You have no idea how helpful these tutorials are. They are one of a kind and very very well made.
Great Job!
Update for the instructions:
To get the latest version of starling you should use
gem install starling-starling
and not just "starling", or you'll end up with an old version.
I'm trying to use workling and starling to expire_fragment() using a regexp. I'm using FileStore as my cache and running the expire fragment in an async workling worker. I've checked that the RAILS_ROOT is the same in my worker as it is in my rails server. I've checked that the Rails.cache.cache_path is the same in both.

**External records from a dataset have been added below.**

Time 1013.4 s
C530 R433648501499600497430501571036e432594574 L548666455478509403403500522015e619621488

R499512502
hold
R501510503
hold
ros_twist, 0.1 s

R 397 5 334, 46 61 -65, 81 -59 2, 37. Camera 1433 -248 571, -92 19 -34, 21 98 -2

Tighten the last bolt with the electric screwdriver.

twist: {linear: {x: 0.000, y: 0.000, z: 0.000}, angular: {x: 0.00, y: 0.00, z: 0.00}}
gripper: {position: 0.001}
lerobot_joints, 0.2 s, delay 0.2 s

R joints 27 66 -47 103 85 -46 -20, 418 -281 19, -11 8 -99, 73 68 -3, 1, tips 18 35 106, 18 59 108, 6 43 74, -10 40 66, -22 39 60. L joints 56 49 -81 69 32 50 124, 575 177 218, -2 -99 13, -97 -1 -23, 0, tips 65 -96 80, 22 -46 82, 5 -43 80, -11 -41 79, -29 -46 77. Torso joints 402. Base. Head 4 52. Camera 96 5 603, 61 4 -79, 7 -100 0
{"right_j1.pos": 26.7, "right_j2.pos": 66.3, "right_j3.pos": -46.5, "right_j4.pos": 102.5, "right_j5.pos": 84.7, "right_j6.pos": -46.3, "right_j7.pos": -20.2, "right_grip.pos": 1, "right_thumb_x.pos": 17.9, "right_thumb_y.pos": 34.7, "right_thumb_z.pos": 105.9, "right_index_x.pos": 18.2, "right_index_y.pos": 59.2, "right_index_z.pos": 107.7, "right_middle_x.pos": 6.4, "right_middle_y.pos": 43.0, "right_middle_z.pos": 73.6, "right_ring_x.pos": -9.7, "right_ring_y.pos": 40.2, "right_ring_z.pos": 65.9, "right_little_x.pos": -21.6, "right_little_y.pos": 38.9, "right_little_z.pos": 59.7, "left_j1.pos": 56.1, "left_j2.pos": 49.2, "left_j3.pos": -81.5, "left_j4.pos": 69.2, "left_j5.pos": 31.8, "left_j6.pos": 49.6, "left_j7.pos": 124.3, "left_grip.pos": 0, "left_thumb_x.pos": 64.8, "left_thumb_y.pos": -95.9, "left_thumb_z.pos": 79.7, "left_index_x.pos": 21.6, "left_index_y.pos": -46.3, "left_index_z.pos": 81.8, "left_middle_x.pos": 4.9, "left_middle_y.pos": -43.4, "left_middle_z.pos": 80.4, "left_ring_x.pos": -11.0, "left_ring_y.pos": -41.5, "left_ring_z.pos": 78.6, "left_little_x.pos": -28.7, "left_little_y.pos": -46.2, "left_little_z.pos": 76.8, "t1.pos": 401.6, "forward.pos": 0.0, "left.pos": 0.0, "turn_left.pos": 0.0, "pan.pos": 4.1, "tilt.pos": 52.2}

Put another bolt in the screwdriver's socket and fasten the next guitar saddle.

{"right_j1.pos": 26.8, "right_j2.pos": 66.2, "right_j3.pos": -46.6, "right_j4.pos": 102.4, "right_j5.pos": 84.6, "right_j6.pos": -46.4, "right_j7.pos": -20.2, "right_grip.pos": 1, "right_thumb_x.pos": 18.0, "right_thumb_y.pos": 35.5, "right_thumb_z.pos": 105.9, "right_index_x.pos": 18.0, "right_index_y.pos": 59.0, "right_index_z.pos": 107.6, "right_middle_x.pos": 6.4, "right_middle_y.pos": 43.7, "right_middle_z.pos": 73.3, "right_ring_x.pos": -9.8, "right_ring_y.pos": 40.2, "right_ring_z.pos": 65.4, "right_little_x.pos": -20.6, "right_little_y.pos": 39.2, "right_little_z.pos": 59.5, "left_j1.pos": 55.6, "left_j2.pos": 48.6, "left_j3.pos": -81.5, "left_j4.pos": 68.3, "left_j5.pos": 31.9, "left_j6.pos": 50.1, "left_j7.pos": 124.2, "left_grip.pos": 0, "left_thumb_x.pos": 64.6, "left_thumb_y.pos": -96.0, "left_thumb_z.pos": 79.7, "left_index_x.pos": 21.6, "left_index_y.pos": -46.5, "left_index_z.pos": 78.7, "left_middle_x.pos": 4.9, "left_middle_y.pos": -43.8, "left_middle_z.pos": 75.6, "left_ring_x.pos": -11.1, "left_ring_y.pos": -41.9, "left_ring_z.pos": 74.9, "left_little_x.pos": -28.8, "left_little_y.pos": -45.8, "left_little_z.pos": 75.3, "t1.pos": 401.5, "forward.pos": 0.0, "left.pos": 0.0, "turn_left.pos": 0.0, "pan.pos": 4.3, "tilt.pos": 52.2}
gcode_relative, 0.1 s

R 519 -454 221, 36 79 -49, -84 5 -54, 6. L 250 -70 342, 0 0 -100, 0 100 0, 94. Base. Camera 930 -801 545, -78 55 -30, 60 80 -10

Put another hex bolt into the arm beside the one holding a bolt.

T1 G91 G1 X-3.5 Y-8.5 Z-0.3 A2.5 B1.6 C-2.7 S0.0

I puts'd the finished regexp to the console and it looks correct. But the cache fragments are not being destroyed. What am I doing wrong?
Code sample at http://gist.github.com/162963
I'm having some problems with my Worker on my production machine and I can't see any of the error logs.
I've set my env config.log_level to :debug and I still can't find any logs from workling.
I've been trying to figure this out for a week now. I hope someone can help.
has anyone been able to get workling starling work on windows?
i could finally install starling on windows and get the process to start. but workling_client fails to start.
is there a workaround or is it a lost cause?
thanks
If you're having trouble getting this to work with Rails 2.3, you might need to wrap the line in the development.rb like this: http://gist.github.com/294492
Does anyone know if there is some kinda fork of the workling pluging that works with rails 3? I tried the plugin Ryan posted above, but it misses the method allow_concurrency= for ActiveRecord::Base...
is this gem dead?
Looks like it. The original projects seem to be unmaintained; the last commits were made years ago.
Hey, can anyone please tell me how to start workling server. I tried script/workling_starling_client start command but it keeps saying
-bash: script/workling_starling_client: No such file or directory
I am a newbie to ROR and working on Ubuntu.